After 20 minutes of blockading the roads around parliament, the crowd headed off to Westminster Bridge, stopping the traffic as they continued to chant.
As they reached the centre of the bridge, they ground to a halt and unravelled a huge banner spanning width of the busy Thames crossing.
I wanted to understand what had driven these activists to such extraordinary measures to get their voices heard. I got in touch with Liz Sayce, chief executive of the charity Disability Rights UK, which has been critical of the approach to disabilities under Cameron and Osborne.
Sayce argued that there has been an assault on disabled people over the last five years, and said two-thirds of people affected by the government's “bedroom tax” are disabled, which means it hits those who find moving most challenging the hardest.
“Today’s announcements offered disappointment, not practical support," Sayce said, "and will leave swathes of disabled people worse off. There might be a heatwave coming, but for many disabled people there’s a chill in the air.”
The chancellor, who argues that the current system creates a financial incentive to claim sickness benefits, would disagree with this assessment.
Kay Nosa, a resident of Iain Duncan Smith's constituency, was reflecting on the day's events as she blockaded the path of the buses attempting to make their journey across the capital.
"I've purposefully spent three days not doing anything, so I have the energy to be here for this protest," she said. "I don't support this budget, and neither should anyone else if you care about the lives of the disabled, as it will hurt people like me the hardest, like the cuts that came before them."
The Centre for Welfare Reform think-tank backs this up, arguing that current cuts affect disabled people nine times more than their able-bodied counterparts. The figure is 19 times for the most disabled.
"Ian Duncan Smith is the minister behind these changes," Nosa said. "He might be my MP, but he will never, ever, represent me."
As tourists posed for selfies on the bridge, one member of London's smartly dressed workforce began to lose his temper.
An argument had broken out between a protester from Suffolk called Martin and a man in a pinstriped suit. "You can go back to your nice job and nice salary, tutting about us blocking the road," Martin said, to which the suited man interjected proudly: "I will."
Martin continued: "But there are thousands of disabled people across the country who are dying because of the actions of the current government, forced to suicide, dying of hunger."
The man, who declined to provide his name to BuzzFeed News, replied simply, "I hope that they do," before barging away through the crowd.
Martin furiously wheeled himself behind the man, visibly shaking with anger.
"How dare you, how dare you, you should be ashamed of yourself!" Martin screamed down his megaphone, breathing heavily as he chased the man. When I caught up with him on the other side of the bridge, Martin told me just why the man's comment had hurt him so much.

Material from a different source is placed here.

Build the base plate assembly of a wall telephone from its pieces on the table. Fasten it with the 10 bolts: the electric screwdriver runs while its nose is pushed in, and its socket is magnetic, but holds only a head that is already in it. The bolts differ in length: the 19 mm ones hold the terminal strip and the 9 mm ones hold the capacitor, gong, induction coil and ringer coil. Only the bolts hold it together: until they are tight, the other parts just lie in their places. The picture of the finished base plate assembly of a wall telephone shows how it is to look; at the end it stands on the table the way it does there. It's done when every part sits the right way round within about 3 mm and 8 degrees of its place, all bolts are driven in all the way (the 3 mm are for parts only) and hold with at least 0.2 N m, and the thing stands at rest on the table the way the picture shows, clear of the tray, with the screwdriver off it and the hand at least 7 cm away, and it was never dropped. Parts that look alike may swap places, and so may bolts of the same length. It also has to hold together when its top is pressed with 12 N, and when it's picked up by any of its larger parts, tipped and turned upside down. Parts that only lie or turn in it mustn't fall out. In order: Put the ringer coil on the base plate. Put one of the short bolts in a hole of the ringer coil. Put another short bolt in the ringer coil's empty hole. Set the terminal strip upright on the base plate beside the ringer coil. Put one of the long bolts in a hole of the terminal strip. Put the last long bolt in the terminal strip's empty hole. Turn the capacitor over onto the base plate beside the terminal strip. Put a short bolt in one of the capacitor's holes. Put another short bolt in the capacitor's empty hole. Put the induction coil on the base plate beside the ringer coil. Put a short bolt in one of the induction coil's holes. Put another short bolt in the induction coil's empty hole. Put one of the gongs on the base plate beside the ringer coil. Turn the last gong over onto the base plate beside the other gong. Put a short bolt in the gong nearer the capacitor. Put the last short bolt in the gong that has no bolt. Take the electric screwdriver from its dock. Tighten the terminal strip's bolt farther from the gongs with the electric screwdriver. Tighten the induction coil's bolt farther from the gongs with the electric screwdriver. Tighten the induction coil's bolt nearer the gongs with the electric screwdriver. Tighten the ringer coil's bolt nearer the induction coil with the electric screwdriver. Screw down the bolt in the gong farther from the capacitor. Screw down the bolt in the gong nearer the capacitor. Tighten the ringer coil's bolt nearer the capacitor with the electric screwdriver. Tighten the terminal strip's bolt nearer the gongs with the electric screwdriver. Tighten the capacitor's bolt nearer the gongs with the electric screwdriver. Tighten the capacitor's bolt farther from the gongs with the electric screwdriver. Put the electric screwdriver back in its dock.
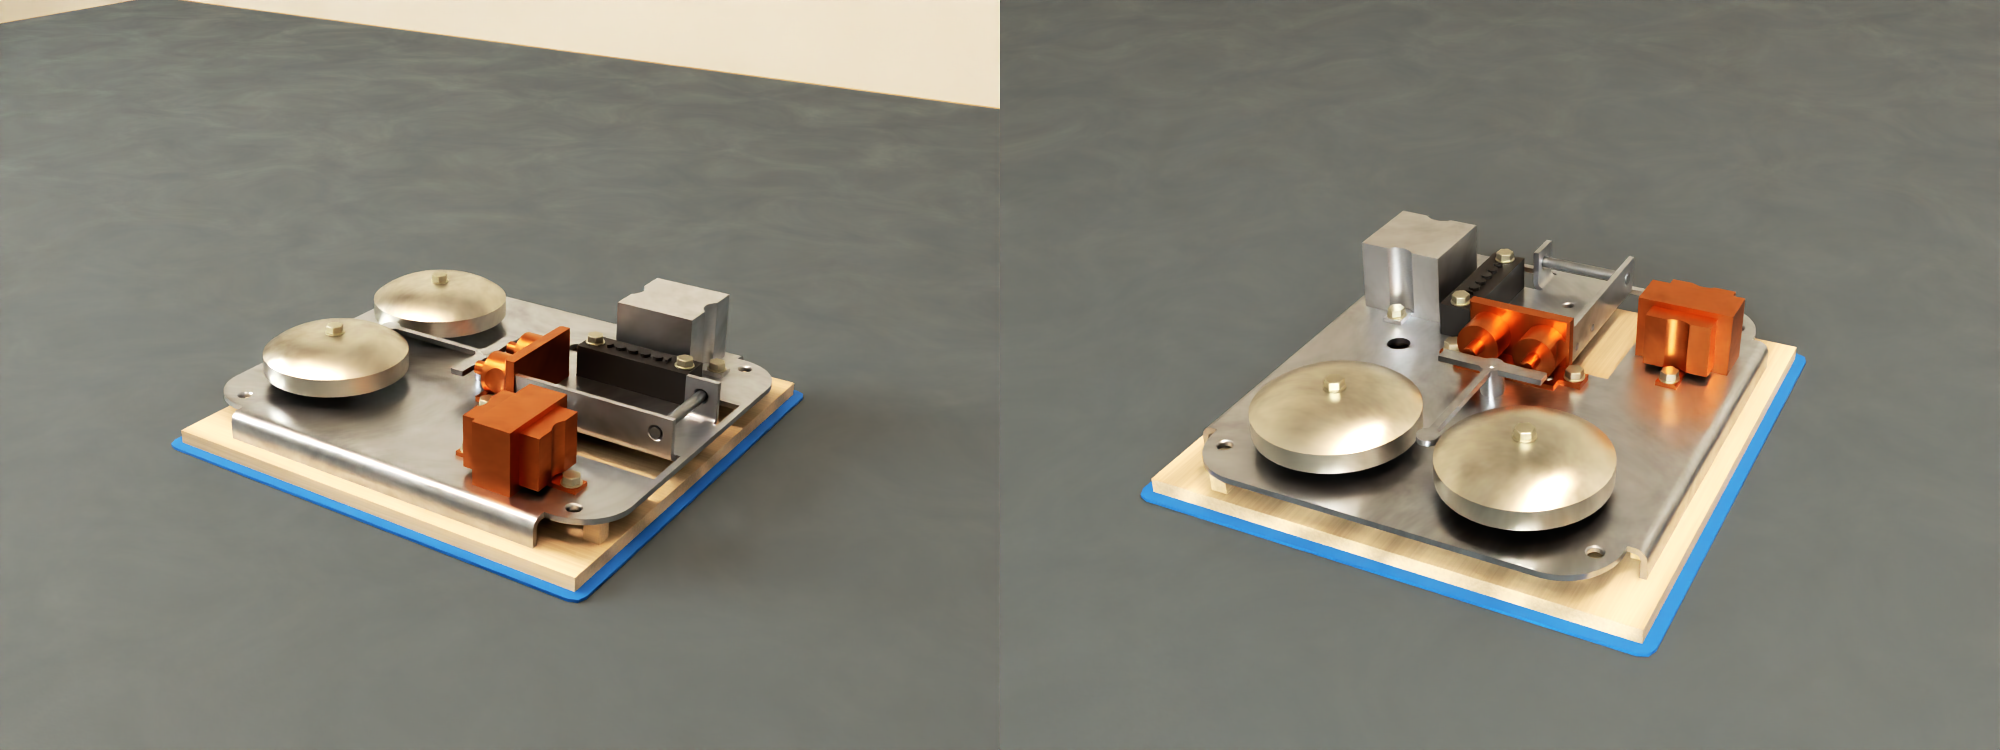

"It just shows the rhetoric of the press, and of the MPs in that building over there, is working," Martin said. "They're turning the general public and our neighbours against disabled people like me."
Back at the centre of the bridge, the banner still stood blocking the traffic. Having been there for around half an hour, the police liaison officers (PLOs), who acted as go-betweens with the Met and protesters, decided that enough was enough. "I don't disagree with what you're doing" said the officer, "and I've met some wonderful disabled people," but it was time for the protesters to get moving.
As the crowd slowly turned, heading back to Parliament Square, the roads around the Palace of Westminster were blocked once again.
Later the police made clear the road was now blocked illegally, and went on to make four arrests. BuzzFeed News has reached out the Metropolitan police for comment.